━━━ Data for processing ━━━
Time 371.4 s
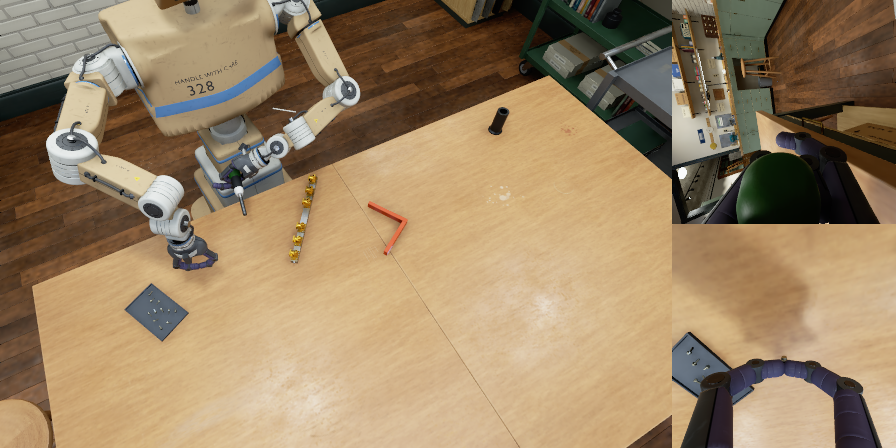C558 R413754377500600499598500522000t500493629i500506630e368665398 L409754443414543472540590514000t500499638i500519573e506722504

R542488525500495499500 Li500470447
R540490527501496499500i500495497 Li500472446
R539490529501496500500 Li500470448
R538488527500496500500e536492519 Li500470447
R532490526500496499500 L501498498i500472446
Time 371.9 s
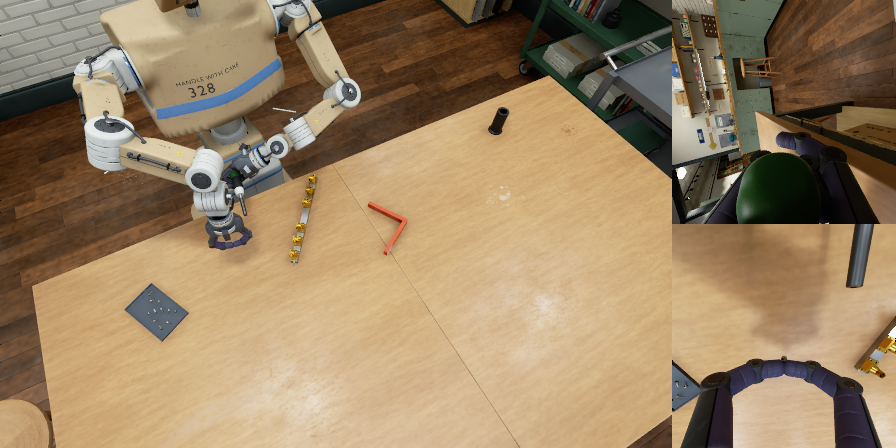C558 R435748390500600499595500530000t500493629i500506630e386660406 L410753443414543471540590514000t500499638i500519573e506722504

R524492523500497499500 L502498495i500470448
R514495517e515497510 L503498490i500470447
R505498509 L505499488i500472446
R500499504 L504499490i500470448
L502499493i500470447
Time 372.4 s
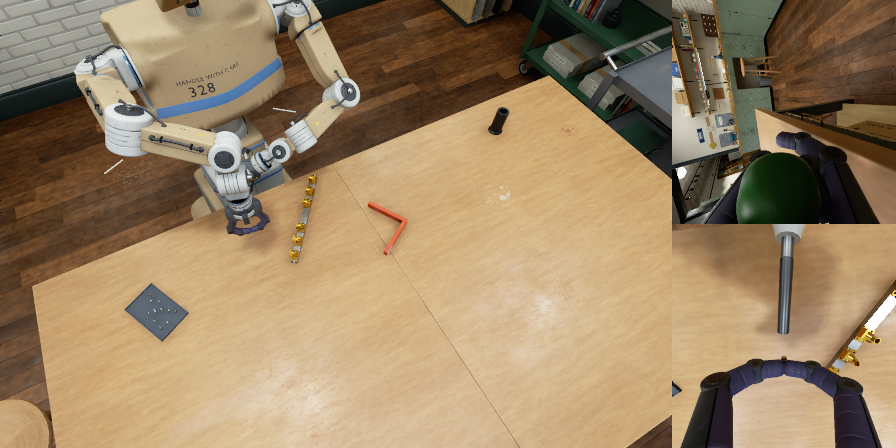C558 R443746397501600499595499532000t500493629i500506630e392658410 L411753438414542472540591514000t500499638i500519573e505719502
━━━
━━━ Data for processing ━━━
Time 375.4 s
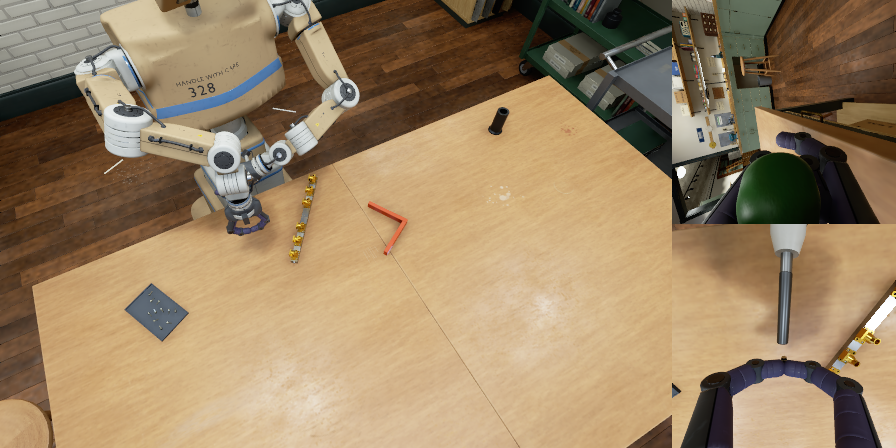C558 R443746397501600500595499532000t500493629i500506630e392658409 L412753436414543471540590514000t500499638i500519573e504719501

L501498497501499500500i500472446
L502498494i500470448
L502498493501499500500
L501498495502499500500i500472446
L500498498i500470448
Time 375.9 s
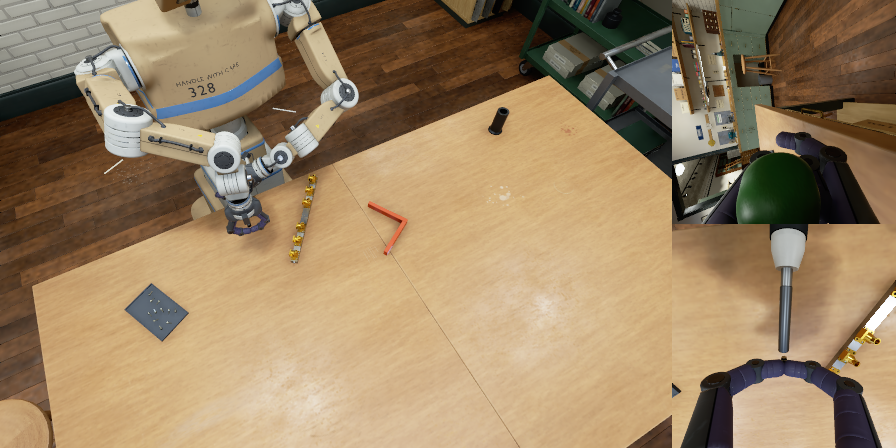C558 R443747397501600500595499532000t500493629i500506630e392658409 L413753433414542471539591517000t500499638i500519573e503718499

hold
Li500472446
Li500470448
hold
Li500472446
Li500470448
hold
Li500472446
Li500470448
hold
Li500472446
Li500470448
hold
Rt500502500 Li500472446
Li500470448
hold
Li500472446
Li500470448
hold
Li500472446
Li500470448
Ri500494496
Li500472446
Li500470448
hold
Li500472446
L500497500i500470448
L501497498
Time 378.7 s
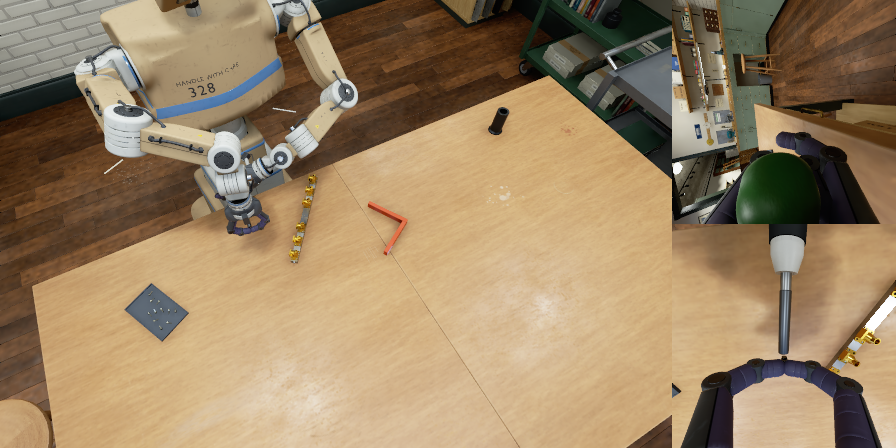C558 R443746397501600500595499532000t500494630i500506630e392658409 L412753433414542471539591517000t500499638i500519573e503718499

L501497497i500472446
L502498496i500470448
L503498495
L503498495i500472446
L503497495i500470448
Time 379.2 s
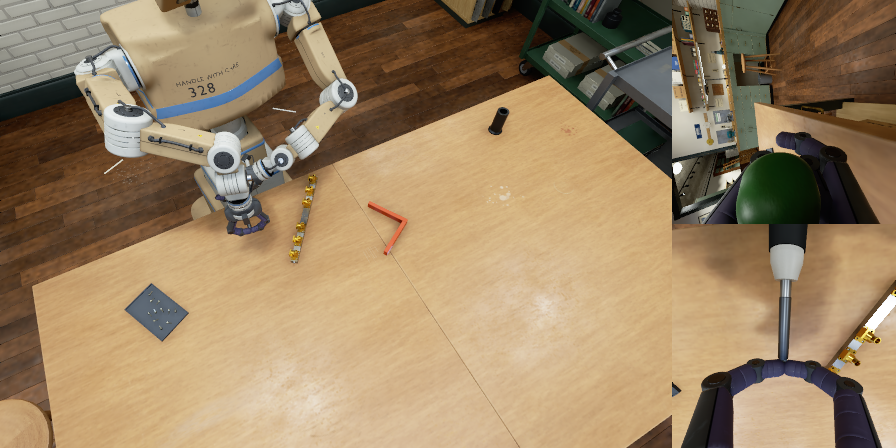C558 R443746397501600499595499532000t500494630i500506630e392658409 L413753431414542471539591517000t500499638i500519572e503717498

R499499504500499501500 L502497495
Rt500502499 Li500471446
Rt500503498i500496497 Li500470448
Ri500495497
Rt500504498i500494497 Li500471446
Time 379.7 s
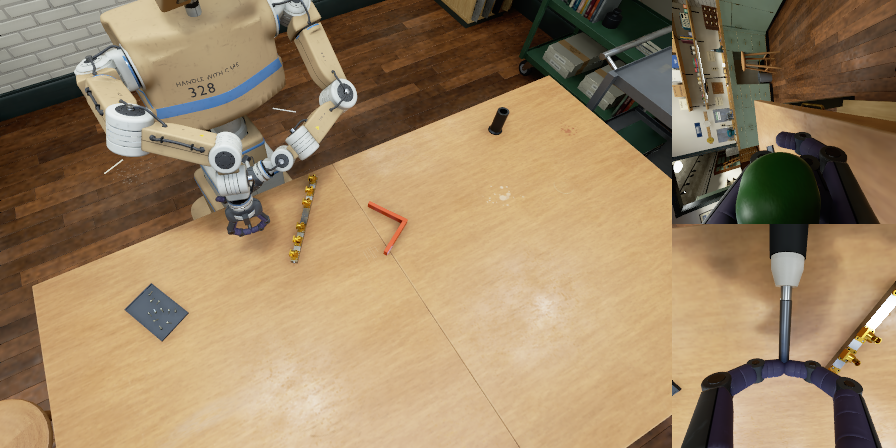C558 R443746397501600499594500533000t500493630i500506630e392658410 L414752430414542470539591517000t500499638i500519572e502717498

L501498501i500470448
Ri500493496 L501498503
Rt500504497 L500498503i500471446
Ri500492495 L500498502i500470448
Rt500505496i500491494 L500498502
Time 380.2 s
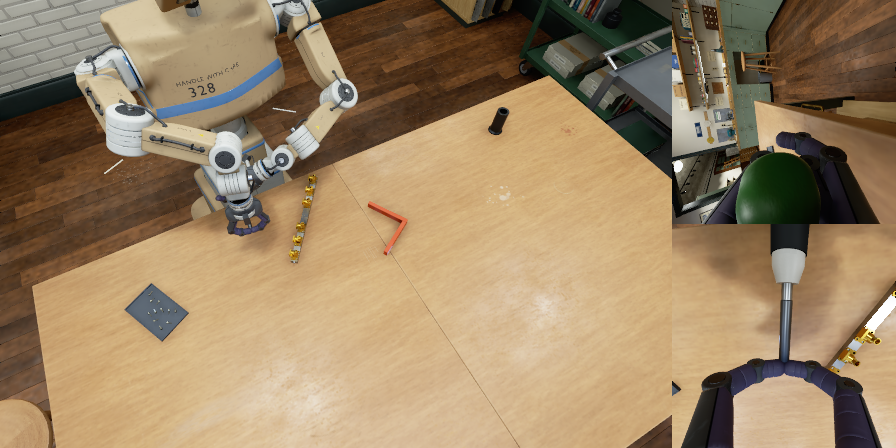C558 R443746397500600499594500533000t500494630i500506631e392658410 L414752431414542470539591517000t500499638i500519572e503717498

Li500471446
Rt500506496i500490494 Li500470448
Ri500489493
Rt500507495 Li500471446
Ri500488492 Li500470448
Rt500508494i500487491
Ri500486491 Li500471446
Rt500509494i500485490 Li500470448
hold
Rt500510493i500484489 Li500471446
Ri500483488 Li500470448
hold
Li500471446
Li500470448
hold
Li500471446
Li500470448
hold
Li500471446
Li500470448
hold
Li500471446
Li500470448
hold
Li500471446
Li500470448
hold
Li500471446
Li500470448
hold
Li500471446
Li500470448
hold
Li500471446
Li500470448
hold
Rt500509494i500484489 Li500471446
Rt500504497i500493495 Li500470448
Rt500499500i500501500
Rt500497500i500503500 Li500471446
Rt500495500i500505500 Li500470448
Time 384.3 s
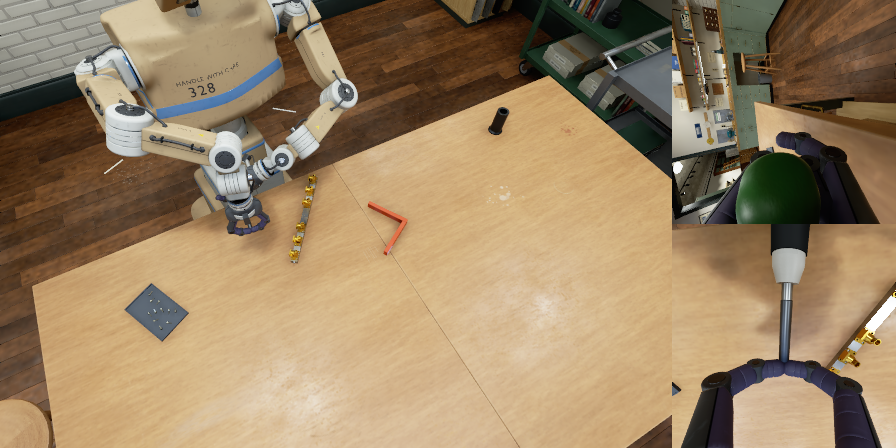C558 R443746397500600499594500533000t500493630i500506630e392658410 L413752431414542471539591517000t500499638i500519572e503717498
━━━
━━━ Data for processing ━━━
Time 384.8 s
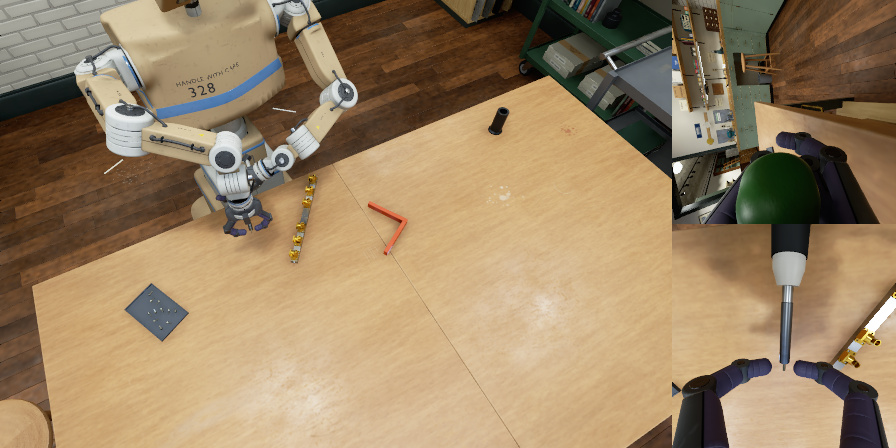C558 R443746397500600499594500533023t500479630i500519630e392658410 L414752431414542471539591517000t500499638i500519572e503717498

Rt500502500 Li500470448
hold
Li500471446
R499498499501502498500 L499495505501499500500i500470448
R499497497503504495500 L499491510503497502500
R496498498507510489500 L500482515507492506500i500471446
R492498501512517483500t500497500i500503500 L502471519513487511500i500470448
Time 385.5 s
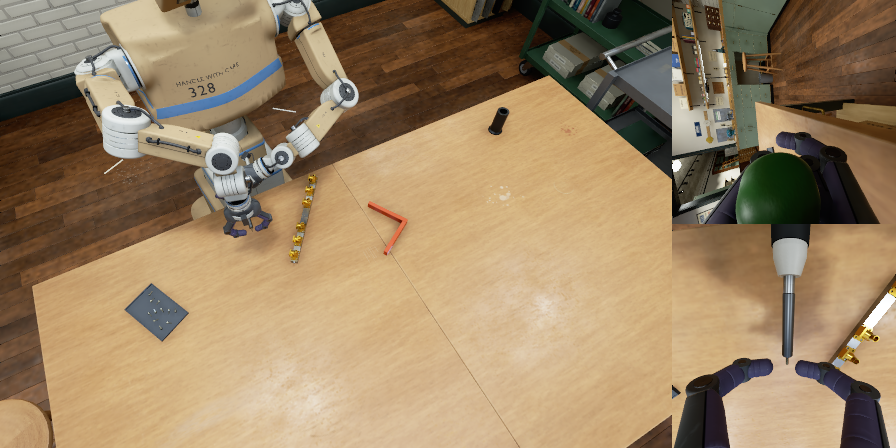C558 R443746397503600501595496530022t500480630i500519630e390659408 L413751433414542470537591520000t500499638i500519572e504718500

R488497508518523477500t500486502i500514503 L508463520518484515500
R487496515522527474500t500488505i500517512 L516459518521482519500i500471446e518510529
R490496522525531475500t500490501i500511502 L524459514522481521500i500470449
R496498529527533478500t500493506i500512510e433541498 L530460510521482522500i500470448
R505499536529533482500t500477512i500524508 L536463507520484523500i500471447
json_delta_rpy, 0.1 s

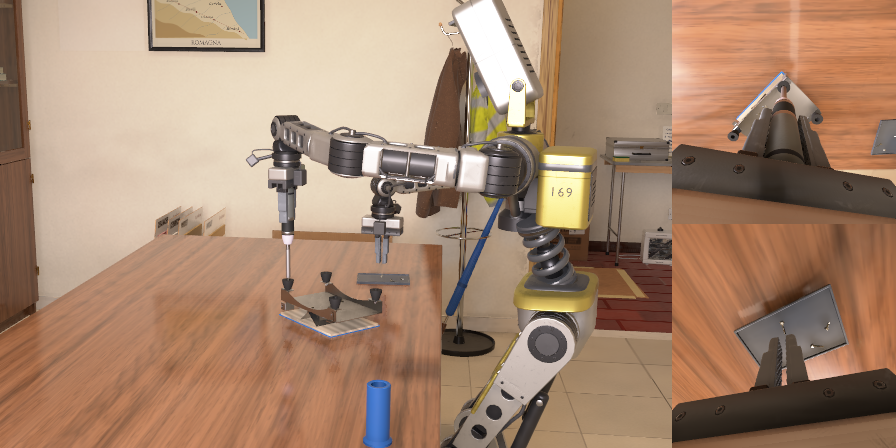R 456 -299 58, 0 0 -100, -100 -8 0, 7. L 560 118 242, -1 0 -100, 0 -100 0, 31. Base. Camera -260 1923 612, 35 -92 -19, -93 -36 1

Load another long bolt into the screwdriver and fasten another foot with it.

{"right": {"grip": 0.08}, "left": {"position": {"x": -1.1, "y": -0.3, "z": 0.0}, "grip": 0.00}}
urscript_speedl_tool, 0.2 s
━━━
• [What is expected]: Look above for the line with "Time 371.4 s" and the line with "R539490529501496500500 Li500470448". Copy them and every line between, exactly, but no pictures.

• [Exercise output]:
Time 371.4 s
C558 R413754377500600499598500522000t500493629i500506630e368665398 L409754443414543472540590514000t500499638i500519573e506722504

R542488525500495499500 Li500470447
R540490527501496499500i500495497 Li500472446
R539490529501496500500 Li500470448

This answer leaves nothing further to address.